The new Pope is elected, and yet -- within moments -- the lucky man has a nervous breakdown and screams: "Non ce la faccio!" ("I CAN'T DO IT"!). The rest of the film follows the depressed Pope's comic escape from the Vatican, while a psychiatrist (played by Moretti) tries to hold down the fort at the Vatican, keeping all the frantic cardinals calm with volleyball matches, card-games and lectures on depression ("it's actually described in the Bible," Moretti says. "The symptoms are all there!"). Meanwhile, the demented Pope, played by a sweetly serene Michel Piccoli, wanders the streets of Rome and ends up taking lodging in a hotel with a troupe of actors -- fitting for him as it turns out his life dream was really to be an actor.

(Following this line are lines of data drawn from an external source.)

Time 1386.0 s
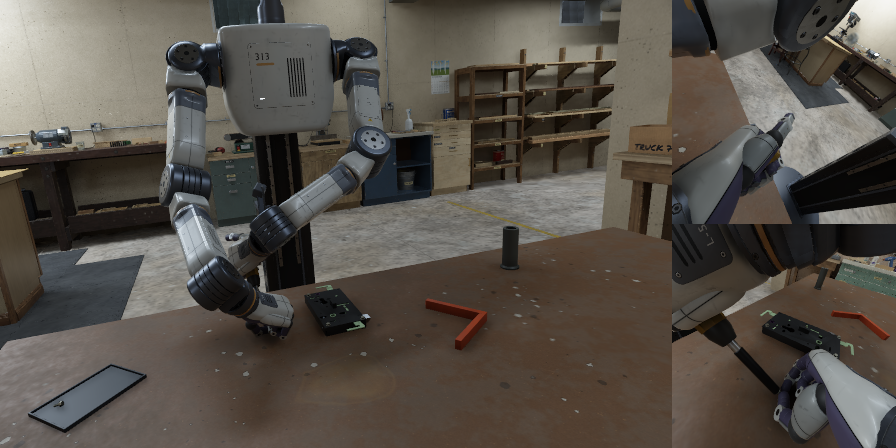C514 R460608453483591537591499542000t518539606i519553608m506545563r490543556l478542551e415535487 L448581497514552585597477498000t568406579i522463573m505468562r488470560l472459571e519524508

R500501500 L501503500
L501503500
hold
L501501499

While some critics have seen this movie as a heretical critique of the Catholic Church, the parody goes farther: behind all pomp and circumstance is an empty hole. A buffoonish man is hired by the Vatican to push the curtains of the Pope's chambers back and forth, to suggest that he is there. Contented by the simulacrum of presence (in a rather pop version of Foucault's Panopticon), the cardinals continue to play volleyball. The film exposes power, whether political or religious, as an illusion created by pageantry, ritual, costumes ... and curtains. An emphatic point in the movie is that what goes on in the Vatican can't "be seen".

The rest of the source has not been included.